More than 120 hand/upper extremity transplant procedures have been performed worldwide following the first successful hand transplantation performed by the U.S. Louisville team in 1991.1 This is considered as ‘crossover therapy’ from the realm of experimental to the mainstream as a standard of care for the treatment of amputation23 or as a “controlled standard” for the appropriately selected cases of amputation.4 Recently published data demonstrate improvements in function and quality of life, delivering highly encouraging short- and intermediate-term outcomes.56789101112
In Korea, however, there was no vascularized composite tissue allotransplantation (VCA) until 2017. Although brain death was formally recognized in Korea in 2000 for organ donation, no hand/arm harvesting was possible because the Korea Organ Transplantation Act (KOTA) had then only allowed eleven internal organs plus bone marrow, eyeballs, and other internal organs or tissue prescribed by Presidential Decree, to be recovered and transplanted for functional recovery, in effect making it illegal to harvest hand/arm from a potentially matched brain-dead patient.

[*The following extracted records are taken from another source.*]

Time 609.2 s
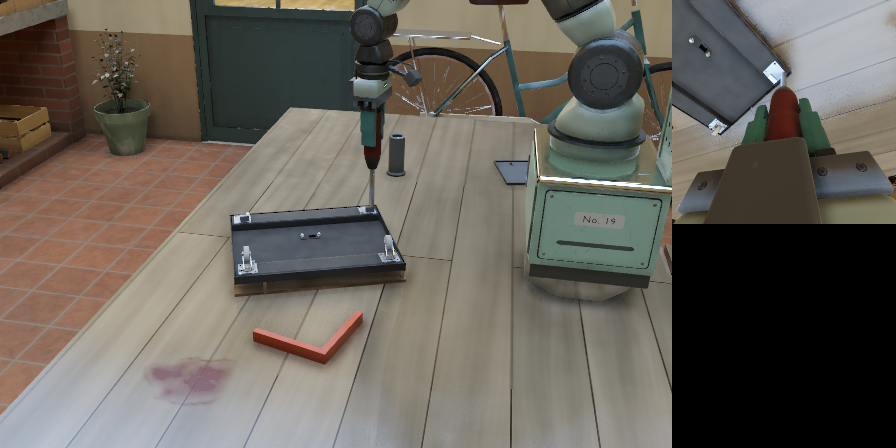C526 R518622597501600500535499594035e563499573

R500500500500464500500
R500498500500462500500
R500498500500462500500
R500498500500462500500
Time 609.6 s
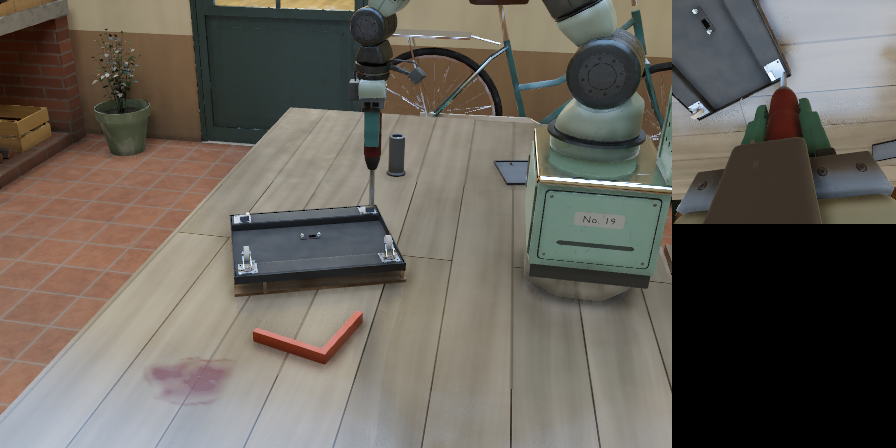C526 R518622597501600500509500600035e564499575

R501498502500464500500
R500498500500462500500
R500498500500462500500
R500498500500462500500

Due to this status, Korean National Health Insurance is precluded, making the costs prohibitively high to patients.
There was also cultural and academic resistance. Prejudice against having the remains of the deceased dismembered acts as a substantial hindrance for hand/arm donation. Korean people's strong desire to have the carnal body intact even after death makes harvesting a hand that much more complicated and required concerted and multifaceted efforts.13 A missing arm/hand is difficult to conceal during the funeral viewing. Academia was also somewhat hesitant to push forward with VCA in Korea, mainly because of the unfamiliarity with the topic and the aforementioned cultural attitudes.
Despite these problematic obstacles, W Hospital in Korea successfully performed the nation's very first hand transplantation laying the groundwork for the VCA program in Korea. The purpose of this paper is to report on how our team at W Hospital overcame these unfavorable financial, social, and legislative environments to make VCA possible in Korea. We would like to share our protocol and functional outcomes of successful hand transplantation in our first three years. The authors hope that surgically capable physicians in other countries facing similar issues would perhaps be inspired and guided by our experience.

METHODS

Legal approach

To change the legislative status of VCA, multiple meetings were held with local congress members to initiate a formal congressional proposal to amend the KOTA to include hand/arm transplantation. No meaningful progress was made, however. The authors then applied for hand VCA to be registered as a ‘New Health Technology’ to the Ministry of Health and Welfare (MOHW) in 2010 and received approval at the federal level.14 On Feb 28, 2016, VCA was chosen as the “Representative Innovative Medical Technology of the City of Daegu, Korea” which resulted in the signing of a memorandum of understanding (MOU) to share legal and financial responsibility for the operation (Fig. 1). Another MOU was signed with Yeungnam University Medical Center (YUMC), Daegu, Korea, which provided an operation room, intensive care unit, and postoperative management of immunosuppression for the W Hospital team to perform the actual operation.
Fig. 1

Task distribution of three organizations for the first hand transplantation in Korea.

OR = operation room, ICU = intensive care unit, IST = immunosuppression therapy.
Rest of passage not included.